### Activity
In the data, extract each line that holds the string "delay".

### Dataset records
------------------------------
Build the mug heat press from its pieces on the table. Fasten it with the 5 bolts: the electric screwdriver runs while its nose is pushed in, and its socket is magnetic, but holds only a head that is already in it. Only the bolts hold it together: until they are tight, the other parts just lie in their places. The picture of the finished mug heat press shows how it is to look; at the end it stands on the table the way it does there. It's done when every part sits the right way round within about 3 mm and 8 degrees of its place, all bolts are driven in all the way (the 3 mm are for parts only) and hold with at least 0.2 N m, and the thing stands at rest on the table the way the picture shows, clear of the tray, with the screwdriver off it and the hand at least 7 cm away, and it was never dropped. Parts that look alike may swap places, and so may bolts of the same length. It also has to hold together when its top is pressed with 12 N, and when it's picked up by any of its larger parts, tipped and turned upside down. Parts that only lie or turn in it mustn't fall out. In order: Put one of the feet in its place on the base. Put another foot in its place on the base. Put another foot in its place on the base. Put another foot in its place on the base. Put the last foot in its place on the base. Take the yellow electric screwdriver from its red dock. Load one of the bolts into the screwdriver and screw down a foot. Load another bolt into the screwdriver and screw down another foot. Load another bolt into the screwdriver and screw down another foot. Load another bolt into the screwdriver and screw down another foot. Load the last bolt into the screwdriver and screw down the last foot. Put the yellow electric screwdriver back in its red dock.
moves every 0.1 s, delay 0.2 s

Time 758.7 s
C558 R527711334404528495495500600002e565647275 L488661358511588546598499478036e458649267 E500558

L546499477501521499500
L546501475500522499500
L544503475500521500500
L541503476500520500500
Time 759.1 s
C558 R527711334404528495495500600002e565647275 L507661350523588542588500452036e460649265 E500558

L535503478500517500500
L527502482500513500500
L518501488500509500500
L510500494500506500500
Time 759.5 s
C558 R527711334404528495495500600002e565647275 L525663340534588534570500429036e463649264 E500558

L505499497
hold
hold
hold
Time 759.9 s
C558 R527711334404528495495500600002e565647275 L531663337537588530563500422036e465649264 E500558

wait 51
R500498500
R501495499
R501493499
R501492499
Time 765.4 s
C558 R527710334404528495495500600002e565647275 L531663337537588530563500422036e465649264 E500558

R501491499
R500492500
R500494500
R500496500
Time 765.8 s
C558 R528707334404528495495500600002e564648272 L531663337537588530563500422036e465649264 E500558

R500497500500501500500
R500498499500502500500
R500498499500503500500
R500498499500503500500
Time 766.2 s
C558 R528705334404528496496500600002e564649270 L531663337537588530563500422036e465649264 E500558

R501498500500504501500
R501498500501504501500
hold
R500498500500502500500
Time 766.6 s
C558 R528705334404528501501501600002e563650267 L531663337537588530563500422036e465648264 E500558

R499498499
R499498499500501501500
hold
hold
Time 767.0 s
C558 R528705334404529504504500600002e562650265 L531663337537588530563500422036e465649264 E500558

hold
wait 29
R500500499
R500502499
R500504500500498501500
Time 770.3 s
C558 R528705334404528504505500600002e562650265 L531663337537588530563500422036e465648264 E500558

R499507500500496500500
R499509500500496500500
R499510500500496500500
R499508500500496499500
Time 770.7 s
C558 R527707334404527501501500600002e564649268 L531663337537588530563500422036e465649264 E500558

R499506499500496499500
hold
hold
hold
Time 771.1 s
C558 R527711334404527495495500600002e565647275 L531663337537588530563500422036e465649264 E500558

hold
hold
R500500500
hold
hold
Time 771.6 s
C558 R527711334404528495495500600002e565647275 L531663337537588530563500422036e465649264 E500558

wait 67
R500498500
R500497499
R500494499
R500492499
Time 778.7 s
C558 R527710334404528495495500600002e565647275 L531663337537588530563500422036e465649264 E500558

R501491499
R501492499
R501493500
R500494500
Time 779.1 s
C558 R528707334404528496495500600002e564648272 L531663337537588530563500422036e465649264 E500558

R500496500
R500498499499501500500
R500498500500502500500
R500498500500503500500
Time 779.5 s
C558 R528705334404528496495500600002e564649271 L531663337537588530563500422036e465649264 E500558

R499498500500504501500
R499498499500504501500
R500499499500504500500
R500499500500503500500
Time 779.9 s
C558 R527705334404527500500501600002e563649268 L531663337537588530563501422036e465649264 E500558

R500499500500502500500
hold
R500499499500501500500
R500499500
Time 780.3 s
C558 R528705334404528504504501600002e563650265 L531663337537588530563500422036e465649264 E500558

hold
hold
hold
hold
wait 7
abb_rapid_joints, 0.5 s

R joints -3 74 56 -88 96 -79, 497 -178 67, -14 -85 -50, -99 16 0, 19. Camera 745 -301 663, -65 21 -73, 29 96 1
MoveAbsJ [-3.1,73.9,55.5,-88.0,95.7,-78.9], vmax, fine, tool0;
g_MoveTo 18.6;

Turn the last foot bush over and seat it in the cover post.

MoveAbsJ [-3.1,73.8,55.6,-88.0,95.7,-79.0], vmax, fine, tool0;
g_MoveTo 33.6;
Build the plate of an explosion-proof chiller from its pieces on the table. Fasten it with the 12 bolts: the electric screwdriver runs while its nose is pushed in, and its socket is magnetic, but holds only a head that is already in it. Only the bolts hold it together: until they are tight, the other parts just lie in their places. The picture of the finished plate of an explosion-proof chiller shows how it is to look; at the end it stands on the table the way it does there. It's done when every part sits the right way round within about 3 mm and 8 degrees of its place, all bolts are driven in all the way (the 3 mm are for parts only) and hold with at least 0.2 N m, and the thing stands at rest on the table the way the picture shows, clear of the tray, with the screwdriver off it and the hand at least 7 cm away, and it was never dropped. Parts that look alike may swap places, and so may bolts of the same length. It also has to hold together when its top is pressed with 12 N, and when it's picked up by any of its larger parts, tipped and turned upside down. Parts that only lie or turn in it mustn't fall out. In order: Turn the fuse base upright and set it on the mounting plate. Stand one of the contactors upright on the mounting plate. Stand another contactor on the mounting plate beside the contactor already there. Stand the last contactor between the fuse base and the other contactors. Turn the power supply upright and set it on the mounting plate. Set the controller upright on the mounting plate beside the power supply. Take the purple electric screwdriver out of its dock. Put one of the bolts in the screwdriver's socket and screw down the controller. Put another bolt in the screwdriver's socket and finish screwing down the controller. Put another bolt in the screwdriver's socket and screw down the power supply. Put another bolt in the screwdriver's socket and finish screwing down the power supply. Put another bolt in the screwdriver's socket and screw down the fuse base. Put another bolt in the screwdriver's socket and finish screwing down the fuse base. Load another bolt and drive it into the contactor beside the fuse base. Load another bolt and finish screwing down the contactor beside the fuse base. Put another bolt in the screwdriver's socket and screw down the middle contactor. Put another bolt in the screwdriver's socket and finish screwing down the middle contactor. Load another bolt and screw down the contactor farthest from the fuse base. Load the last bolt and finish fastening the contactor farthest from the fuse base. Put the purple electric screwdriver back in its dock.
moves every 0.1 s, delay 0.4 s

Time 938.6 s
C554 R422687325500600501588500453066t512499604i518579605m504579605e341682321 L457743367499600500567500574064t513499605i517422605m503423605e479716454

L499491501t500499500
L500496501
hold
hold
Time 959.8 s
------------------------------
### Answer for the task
moves every 0.1 s, delay 0.2 s
moves every 0.1 s, delay 0.4 s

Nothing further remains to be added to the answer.